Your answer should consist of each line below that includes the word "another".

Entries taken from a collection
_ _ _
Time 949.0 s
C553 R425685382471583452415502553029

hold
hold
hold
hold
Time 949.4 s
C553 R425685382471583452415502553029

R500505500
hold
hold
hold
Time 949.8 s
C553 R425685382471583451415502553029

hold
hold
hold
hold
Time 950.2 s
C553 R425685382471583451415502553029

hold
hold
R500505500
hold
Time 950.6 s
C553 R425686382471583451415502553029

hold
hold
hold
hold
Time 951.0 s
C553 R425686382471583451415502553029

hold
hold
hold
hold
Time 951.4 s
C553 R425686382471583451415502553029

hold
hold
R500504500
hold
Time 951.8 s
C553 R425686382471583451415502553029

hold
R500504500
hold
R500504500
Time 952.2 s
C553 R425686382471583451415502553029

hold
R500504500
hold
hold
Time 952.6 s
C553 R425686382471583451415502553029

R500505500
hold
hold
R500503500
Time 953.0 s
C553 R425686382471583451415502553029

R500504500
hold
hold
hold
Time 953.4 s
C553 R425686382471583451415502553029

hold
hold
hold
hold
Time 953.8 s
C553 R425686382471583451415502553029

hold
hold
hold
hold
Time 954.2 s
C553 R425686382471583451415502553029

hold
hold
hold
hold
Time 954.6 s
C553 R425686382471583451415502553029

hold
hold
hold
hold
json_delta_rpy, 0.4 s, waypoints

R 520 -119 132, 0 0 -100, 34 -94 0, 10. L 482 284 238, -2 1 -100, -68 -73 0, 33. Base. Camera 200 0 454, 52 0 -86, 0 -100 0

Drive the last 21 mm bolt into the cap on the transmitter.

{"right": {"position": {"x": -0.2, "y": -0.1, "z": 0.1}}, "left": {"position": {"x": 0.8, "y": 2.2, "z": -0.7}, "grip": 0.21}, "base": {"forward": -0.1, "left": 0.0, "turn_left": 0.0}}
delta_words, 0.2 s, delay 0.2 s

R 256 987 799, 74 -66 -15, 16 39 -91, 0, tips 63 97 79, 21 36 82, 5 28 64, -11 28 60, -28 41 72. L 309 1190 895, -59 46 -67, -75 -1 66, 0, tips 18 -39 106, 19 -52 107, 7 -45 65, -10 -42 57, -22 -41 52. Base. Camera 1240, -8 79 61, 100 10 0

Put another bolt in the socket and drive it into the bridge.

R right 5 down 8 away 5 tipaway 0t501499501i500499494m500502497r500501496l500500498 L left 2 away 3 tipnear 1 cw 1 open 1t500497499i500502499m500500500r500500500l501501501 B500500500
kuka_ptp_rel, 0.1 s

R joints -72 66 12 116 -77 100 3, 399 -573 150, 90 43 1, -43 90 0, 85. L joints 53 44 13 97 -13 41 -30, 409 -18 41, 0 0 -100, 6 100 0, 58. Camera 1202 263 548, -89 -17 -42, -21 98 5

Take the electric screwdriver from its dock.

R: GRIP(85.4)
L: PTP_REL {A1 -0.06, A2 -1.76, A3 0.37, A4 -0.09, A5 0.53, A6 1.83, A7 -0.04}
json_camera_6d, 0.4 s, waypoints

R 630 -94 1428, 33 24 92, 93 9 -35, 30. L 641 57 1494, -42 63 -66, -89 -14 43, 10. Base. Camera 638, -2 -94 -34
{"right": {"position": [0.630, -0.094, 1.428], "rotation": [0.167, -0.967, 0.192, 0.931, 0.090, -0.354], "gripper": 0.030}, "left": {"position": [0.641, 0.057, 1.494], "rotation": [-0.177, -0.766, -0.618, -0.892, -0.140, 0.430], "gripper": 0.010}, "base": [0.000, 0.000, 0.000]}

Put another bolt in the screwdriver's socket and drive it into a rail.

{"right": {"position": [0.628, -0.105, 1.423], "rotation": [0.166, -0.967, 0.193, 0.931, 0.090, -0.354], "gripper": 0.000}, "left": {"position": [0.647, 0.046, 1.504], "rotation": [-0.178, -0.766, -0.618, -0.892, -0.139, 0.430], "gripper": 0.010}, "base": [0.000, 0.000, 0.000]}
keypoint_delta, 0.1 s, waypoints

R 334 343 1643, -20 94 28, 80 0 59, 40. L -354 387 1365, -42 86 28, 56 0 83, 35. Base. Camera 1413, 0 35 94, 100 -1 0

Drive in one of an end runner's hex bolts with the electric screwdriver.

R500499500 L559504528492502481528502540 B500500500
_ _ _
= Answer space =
Put another bolt in the socket and drive it into the bridge.
Put another bolt in the screwdriver's socket and drive it into a rail.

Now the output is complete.